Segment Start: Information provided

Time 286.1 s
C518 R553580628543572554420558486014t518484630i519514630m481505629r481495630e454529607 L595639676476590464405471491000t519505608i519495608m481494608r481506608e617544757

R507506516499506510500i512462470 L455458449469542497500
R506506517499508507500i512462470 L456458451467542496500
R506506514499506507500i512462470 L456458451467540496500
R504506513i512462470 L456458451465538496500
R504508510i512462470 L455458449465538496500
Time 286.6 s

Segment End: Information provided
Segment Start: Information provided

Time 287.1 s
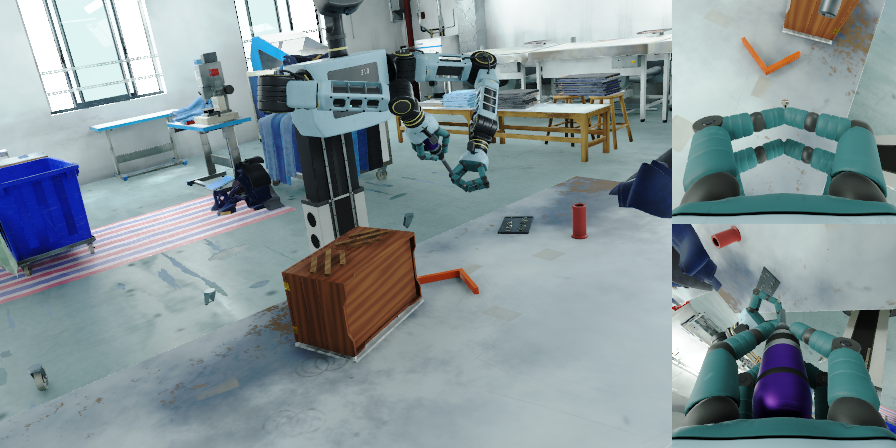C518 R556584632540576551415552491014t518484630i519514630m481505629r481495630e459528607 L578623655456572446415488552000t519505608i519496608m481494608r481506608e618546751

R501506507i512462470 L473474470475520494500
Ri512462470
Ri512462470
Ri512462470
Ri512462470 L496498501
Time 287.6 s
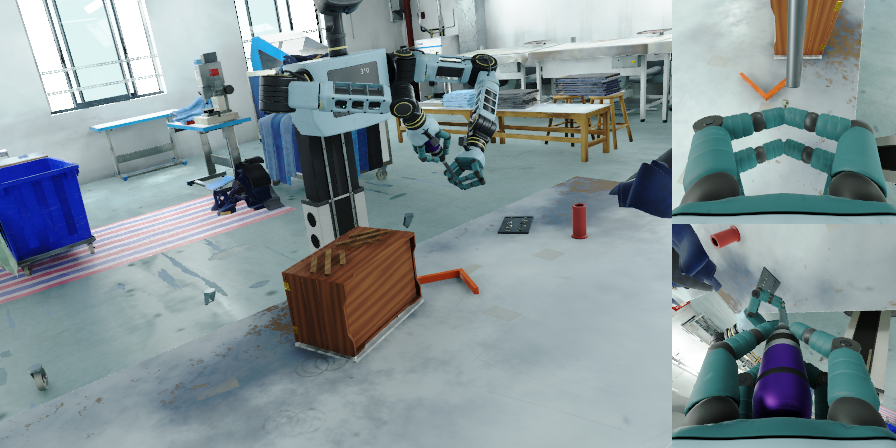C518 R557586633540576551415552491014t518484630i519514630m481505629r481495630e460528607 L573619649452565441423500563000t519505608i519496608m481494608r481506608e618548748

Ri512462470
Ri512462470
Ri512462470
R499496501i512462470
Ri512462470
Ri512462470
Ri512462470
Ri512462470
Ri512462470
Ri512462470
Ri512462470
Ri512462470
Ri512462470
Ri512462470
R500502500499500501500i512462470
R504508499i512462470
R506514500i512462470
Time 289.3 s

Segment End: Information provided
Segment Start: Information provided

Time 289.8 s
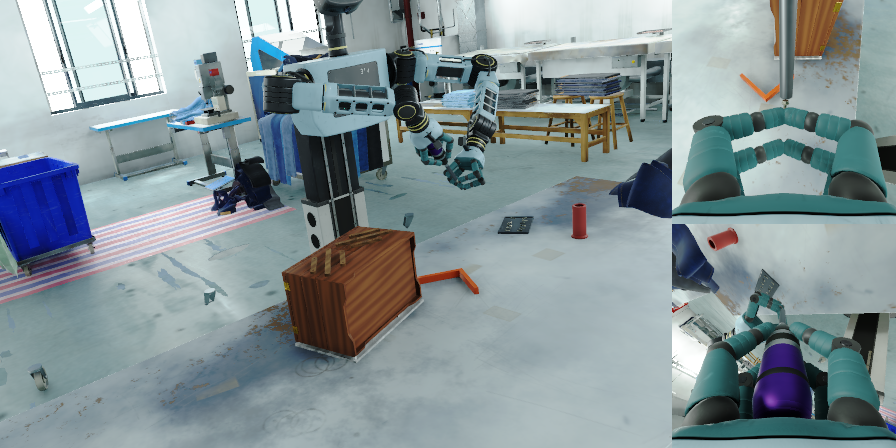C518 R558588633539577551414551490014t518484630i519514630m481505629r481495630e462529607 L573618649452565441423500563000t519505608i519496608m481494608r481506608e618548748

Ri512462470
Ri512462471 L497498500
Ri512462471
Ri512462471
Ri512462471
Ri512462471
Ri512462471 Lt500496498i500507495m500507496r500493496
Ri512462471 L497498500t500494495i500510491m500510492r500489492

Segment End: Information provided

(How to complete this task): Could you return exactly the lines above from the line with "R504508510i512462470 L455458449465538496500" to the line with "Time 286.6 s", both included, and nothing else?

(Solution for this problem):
R504508510i512462470 L455458449465538496500
Time 286.6 s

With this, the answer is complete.